21 When Reuben heard what they said, he saved him from them, telling them, "Let's not take his life." 22 Reuben said to them, "Don't spill his blood! Throw him into this desert cistern, but don't lay a hand on him." He intended to save Joseph from them and take him back to his father. 

 

23 When Joseph reached his brothers, they stripped off Joseph's long robe, 24 took him, and threw him into the cistern, an empty cistern with no water in it. 25 When they sat down to eat, they looked up and saw a caravan of Ishmaelites coming from Gilead, with camels carrying sweet resin, medicinal resin, and fragrant resin on their way down to Egypt. 26 Judah said to his brothers, "What do we gain if we kill our brother and hide his blood? 27 Come on, let's sell him to the Ishmaelites.
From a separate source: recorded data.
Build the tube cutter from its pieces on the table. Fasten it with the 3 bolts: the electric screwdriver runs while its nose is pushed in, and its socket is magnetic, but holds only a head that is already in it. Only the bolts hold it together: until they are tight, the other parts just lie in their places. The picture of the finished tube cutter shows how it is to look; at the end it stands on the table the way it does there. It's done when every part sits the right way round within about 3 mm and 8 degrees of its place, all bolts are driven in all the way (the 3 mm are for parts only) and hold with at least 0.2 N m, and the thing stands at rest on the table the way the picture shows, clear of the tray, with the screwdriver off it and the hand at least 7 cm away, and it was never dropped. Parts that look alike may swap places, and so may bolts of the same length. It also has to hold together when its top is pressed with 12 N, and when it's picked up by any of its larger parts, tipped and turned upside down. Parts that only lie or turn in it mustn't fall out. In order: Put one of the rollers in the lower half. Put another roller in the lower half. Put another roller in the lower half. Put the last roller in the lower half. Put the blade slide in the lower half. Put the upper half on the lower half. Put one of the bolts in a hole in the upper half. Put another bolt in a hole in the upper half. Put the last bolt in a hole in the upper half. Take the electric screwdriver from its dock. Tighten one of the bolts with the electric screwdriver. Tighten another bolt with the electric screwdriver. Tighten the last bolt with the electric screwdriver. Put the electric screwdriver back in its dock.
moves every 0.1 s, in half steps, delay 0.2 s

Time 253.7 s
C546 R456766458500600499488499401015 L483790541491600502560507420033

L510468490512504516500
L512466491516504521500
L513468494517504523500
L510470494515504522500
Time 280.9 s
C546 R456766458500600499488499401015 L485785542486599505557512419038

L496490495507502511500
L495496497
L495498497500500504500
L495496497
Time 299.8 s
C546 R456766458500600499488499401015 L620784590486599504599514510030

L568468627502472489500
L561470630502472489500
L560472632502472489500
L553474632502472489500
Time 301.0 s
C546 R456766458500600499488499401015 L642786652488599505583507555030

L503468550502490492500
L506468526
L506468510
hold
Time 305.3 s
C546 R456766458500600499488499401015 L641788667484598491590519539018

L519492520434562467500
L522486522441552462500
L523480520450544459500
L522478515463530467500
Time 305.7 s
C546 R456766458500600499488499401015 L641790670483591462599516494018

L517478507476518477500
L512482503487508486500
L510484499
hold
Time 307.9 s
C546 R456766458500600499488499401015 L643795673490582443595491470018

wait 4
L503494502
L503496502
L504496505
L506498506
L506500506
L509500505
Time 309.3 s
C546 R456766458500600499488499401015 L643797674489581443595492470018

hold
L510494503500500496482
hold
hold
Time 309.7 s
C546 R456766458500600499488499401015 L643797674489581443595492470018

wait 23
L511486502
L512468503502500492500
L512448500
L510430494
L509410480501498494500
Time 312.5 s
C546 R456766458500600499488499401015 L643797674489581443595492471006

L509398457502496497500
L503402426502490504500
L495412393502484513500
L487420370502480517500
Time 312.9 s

Let's not harm him because he's our brother; he's family." His brothers agreed. 

 

28 When some Midianite traders passed by, they pulled Joseph up out of the cistern. They sold him to the Ishmaelites for twenty pieces of silver, and they brought Joseph to Egypt. 

 

29 When Reuben returned to the cistern and found that Joseph wasn't in it, he tore his clothes. 30 Then he returned to his brothers and said, "The boy's gone! And I—where can I go now?" 31 His brothers took Joseph's robe, slaughtered a male goat, and dipped the robe in the blood. 

 

32 They took the long robe, brought it to their father, and said, "We found this. See if it's your son's robe or not." 33 He recognized it and said, "It's my son's robe! A wild animal has devoured him. Joseph must have been torn to pieces!" 34 Then Jacob tore his clothes, put a simple mourning cloth around his waist, and mourned for his son for many days. 35 All of his sons and daughters got up to comfort him, but he refused to be comforted, telling them, "I'll go to my grave mourning for my son." And Joseph's father wept for him. 36 Meanwhile the Midianites had sold Joseph to the Egyptians, to Potiphar, Pharaoh's chief officer, commander of the royal guard.